5) I did this alone...no one to help... Hubby is not around. If he's around, he'll help me (although what he did was standing nearby with his blur2 face not knowing what and how to help haha.. pity him). Sorry dear that I'm complaining... But your moral support and a shoulder to cry on is nothing to beat... sob sob..and that is the reason why I need u by my side most of the time...when I get into trouble ... haha..
6) I am adding a little bit of salt(probably 1/4 tsp), a few tsp of corn flour(2tsp I think) and a bit of citric acid. The salt tone down the sweetness of the candy and that is good. The corn flour... urmmm I don't know really whether it works or not to curb the candy stickiness. Since this time, I've oiled everything pretty perfectly, I didn't get the sticky problem. I think I'll add them again in my next attempt. And the citric acid.... arghh.. I really don't know how much I need. Long time ago, I added too much and the candy irritates my throat although the sourness was acceptable. This time, the sourness didn't show up at all. How to balance this? Next time I think I'll try for 3/4 tsp of citric acid for this amount of sugar.

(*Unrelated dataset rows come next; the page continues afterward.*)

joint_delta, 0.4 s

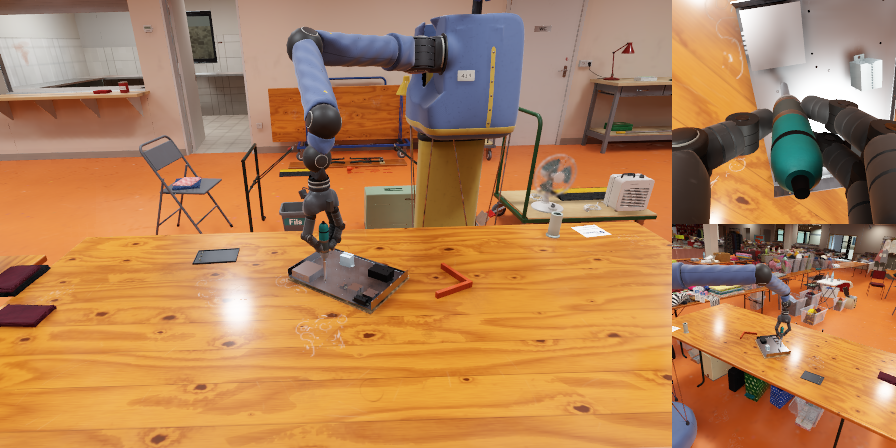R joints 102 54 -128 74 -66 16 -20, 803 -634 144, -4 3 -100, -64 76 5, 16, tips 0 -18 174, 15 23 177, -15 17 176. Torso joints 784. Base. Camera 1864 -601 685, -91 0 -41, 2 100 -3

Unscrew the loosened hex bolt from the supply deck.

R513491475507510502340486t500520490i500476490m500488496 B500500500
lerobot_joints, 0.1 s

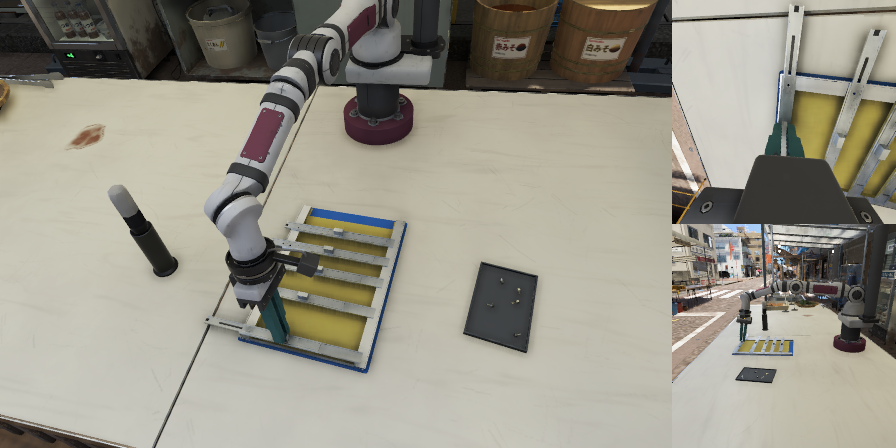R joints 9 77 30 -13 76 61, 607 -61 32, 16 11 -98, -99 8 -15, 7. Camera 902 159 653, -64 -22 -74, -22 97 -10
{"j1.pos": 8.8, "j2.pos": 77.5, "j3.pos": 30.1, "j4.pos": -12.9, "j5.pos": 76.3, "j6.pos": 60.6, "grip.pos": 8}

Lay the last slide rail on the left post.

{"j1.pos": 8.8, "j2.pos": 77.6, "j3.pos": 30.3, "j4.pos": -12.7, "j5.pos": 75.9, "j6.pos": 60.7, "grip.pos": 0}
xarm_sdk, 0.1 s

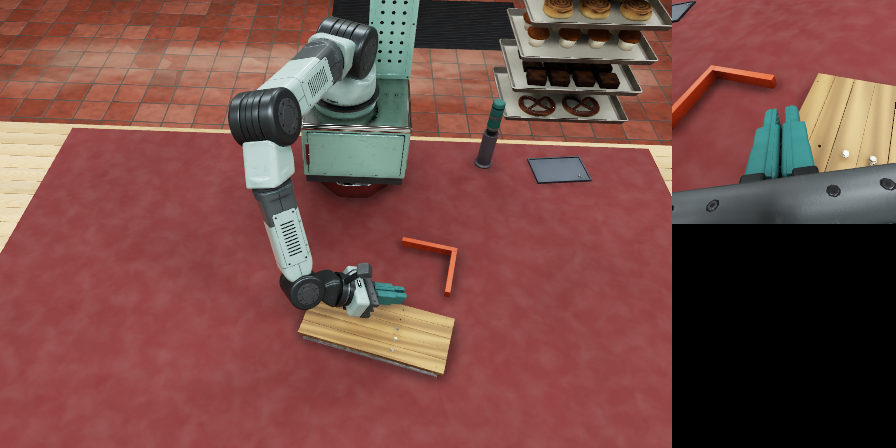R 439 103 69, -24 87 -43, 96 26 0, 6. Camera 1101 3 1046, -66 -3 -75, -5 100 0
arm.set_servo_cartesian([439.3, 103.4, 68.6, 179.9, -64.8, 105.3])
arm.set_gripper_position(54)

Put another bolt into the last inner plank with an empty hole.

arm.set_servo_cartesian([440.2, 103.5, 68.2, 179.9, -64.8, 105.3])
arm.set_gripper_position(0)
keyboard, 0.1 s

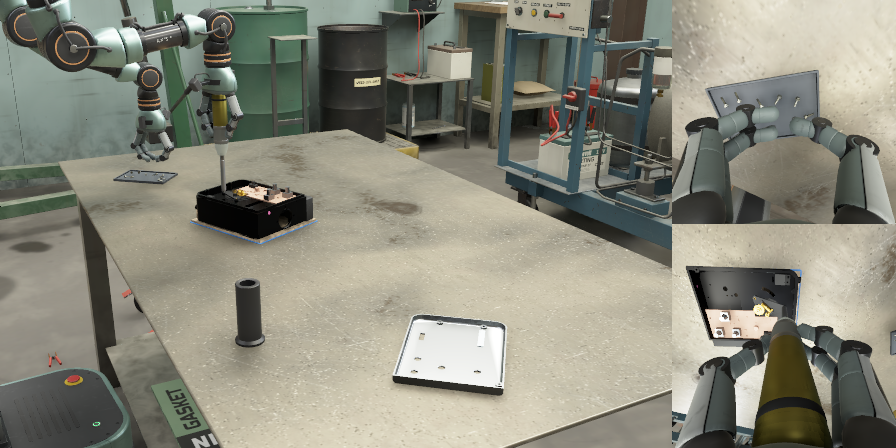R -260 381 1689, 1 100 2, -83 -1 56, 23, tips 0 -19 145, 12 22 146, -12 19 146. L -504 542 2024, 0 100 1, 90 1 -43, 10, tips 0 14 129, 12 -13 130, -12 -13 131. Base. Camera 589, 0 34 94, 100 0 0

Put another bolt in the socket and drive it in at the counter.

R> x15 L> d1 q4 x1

7) I cooked the sugar to about 293F as compared to 280F I did before. Cooking it to ~290F makes the candy harder. Cooking it to 280F makes it a bit chewier and the texture became more like the kiwi candy. (Actually I don't know whether the final cooked temp or rather the amount of agitation involved as the defining factor on the resulting candy texture. I believe its the temp). In fact the recipe in Peter Grewling stated to cook it to 313F, but I did not, coz I don't want it to be too hard.